再往下面一点的注释,说明了ziplist是如何存放数据的:

 * ZIPLIST OVERALL LAYOUT
 * ======================
 *
 * The general layout of the ziplist is as follows:
 *
 * <zlbytes> <zltail> <zllen> <entry> <entry> ... <entry> <zlend>
 *
 * NOTE: all fields are stored in little endian, if not specified otherwise.
 * <uint32_t zlbytes> is an unsigned integer to hold the number of bytes that
 * the ziplist occupies, including the four bytes of the zlbytes field itself.
 * This value needs to be stored to be able to resize the entire structure
 * without the need to traverse it first.
 *
 * <uint32_t zltail> is the offset to the last entry in the list. This allows
 * a pop operation on the far side of the list without the need for full
 * traversal.
 *
 * <uint16_t zllen> is the number of entries. When there are more than
 * 2^16-2 entries, this value is set to 2^16-1 and we need to traverse the
 * entire list to know how many items it holds.
 *
 * <uint8_t zlend> is a special entry representing the end of the ziplist.
 * Is encoded as a single byte equal to 255. No other normal entry starts
 * with a byte set to the value of 255.


 * ZIPLIST ENTRIES
 * ===============
 *
 * Every entry in the ziplist is prefixed by metadata that contains two pieces
 * of information. First, the length of the previous entry is stored to be
 * able to traverse the list from back to front. Second, the entry encoding is
 * provided.
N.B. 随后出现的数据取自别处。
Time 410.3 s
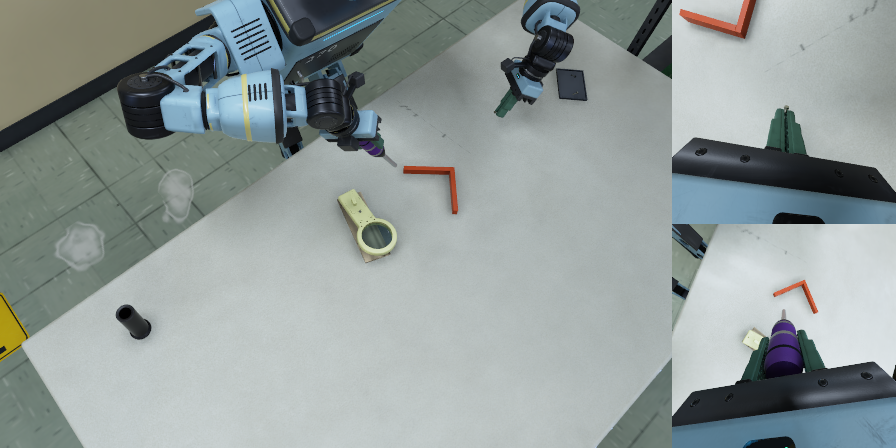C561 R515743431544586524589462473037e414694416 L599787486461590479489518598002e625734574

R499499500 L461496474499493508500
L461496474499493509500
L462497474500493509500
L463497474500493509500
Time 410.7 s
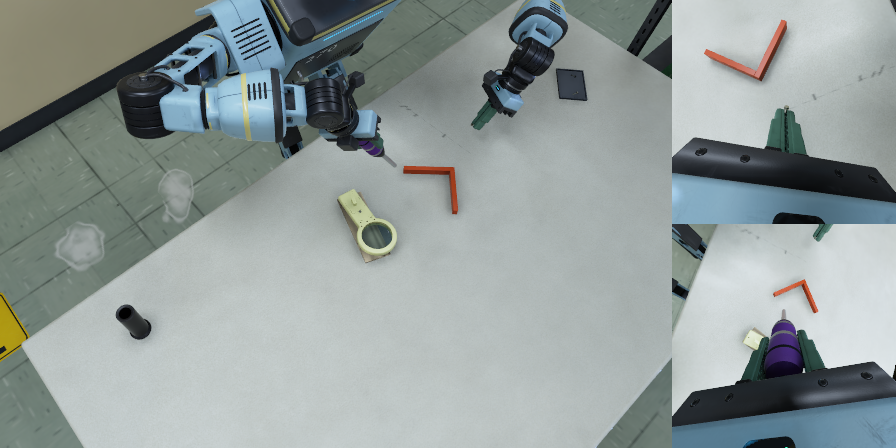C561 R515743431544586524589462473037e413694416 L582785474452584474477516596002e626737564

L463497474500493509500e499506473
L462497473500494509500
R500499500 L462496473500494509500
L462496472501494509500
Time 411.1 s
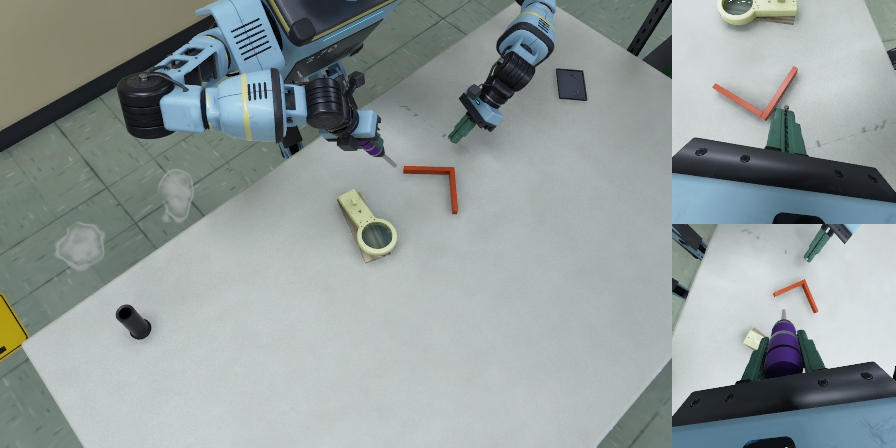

It represents the entry type, integer or string, and in the case
 * of strings it also represents the length of the string payload.
 * So a complete entry is stored like this:
 *
 * <prevlen> <encoding> <entry-data>
 *
 * Sometimes the encoding represents the entry itself, like for small integers
 * as we'll see later. In such a case the <entry-data> part is missing, and we
 * could have just:
 *
 * <prevlen> <encoding>
 *
 * The length of the previous entry, <prevlen>, is encoded in the following way:
 * If this length is smaller than 254 bytes, it will only consume a single
 * byte representing the length as an unsinged 8 bit integer. When the length
 * is greater than or equal to 254, it will consume 5 bytes. The first byte is
 * set to 254 (FE) to indicate a larger value is following. The remaining 4
 * bytes take the length of the previous entry as value.
 *
 * So practically an entry is encoded in the following way:
 *
 * <prevlen from 0 to 253> <encoding> <entry>
 *
 * Or alternatively if the previous entry length is greater than 253 bytes
 * the following encoding is used:
 *
 * 0xFE <4 bytes unsigned little endian prevlen> <encoding> <entry>
 *
 * The encoding field of the entry depends on the content of the
 * entry. When the entry is a string, the first 2 bits of the encoding first
 * byte will hold the type of encoding used to store the length of the string,
 * followed by the actual length of the string. When the entry is an integer
 * the first 2 bits are both set to 1. The following 2 bits are used to specify
 * what kind of integer will be stored after this header. An overview of the
 * different types and encodings is as follows. The first byte is always enough
 * to determine the kind of entry.
 *
 * |00pppppp| - 1 byte
 *      String value with length less than or equal to 63 bytes (6 bits).
 *      "pppppp" represents the unsigned 6 bit length.
 * |01pppppp|qqqqqqqq| - 2 bytes
 *      String value with length less than or equal to 16383 bytes (14 bits).
 *      IMPORTANT: The 14 bit number is stored in big endian.
 * |10000000|qqqqqqqq|rrrrrrrr|ssssssss|tttttttt| - 5 bytes
 *      String value with length greater than or equal to 16384 bytes.
 *      Only the 4 bytes following the first byte represents the length
 *      up to 2^32-1. The 6 lower bits of the first byte are not used and
 *      are set to zero.
 *      IMPORTANT: The 32 bit number is stored in big endian.
 * |11000000| - 3 bytes
 *      Integer encoded as int16_t (2 bytes).
 * |11010000| - 5 bytes
 *      Integer encoded as int32_t (4 bytes).
 * |11100000| - 9 bytes
 *      Integer encoded as int64_t (8 bytes).
 * |11110000| - 4 bytes
 *      Integer encoded as 24 bit signed (3 bytes).
 * |11111110| - 2 bytes
 *      Integer encoded as 8 bit signed (1 byte).
 * |1111xxxx| - (with xxxx between 0001 and 1101) immediate 4 bit integer.
 *      Unsigned integer from 0 to 12. The encoded value is actually from
 *      1 to 13 because 0000 and 1111 can not be used, so 1 should be
 *      subtracted from the encoded 4 bit value to obtain the right value.
 * |11111111| - End of ziplist special entry.
 *
 * Like for the ziplist header, all the integers are represented in little
 * endian byte order, even when this code is compiled in big endian systems.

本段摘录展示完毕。